AT DDW 2016

SAN DIEGO (FRONTLINE MEDICAL NEWS) Patients with hepatitis C virus (HCV) infections had distinct duodenal mucosal microbiomes and greater intestinal permeability, compared with healthy controls and patients with other chronic liver diseases, Dr. Ashok Raj reported.

The findings might one day lead to therapies that aim to restore or normalize the microbiomes of patients with HCV, Dr. Raj said in an interview at the annual Digestive Disease Week.

Chronic liver disease (CLD) has been linked to dysbiosis, or abnormal shifts of the microbiome. But most studies have focused on fecal specimens, and “recent evidence suggests that the mucosal microbiota differ from fecal microbiota,” said Dr. Raj, a gastroenterologist and hepatologist at Princess Alexandra Hospital in Brisbane, Australia, and a PhD candidate at the University of Queensland at Brisbane.

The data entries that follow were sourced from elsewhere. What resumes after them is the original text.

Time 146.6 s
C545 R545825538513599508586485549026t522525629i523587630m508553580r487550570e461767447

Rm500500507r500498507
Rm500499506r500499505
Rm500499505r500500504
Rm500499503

“The small-intestinal mucosal microbiota are of particular interest to us,” Dr. Raj explained. “Anatomically, all the blood from this region of the gut drains into the portal vein and flows directly to the liver. Because of small-intestinal permeability, either bacteria or their products could travel to the liver and contribute to disease. But very little is known about this microbiota in CLD.”

Therefore, Dr. Raj and his associates sequenced bacterial DNA from mucosal biopsies of the second part of the duodenum from 38 prospectively recruited endoscopy patients with CLD and 13 healthy controls. The researchers also evaluated dietary habits, intestinal permeability, hepatic stiffness based on transient elastography, and the presence of metabolic syndrome, as measured by the International Diabetes Federation/American Heart Association/National Heart, Lung, and Blood Institute 2009 Consensus criteria. The CLD group included 28 men and 10 women aged 36-82 years, including 16 patients with HCV, 10 patients with nonalcoholic fatty liver disease, 7 patients with fatty liver disease, 3 patients with autoimmune hepatitis, and 2 patients with hepatitis B virus infection. The controls were between 24 and 73 years old, and 70% were women.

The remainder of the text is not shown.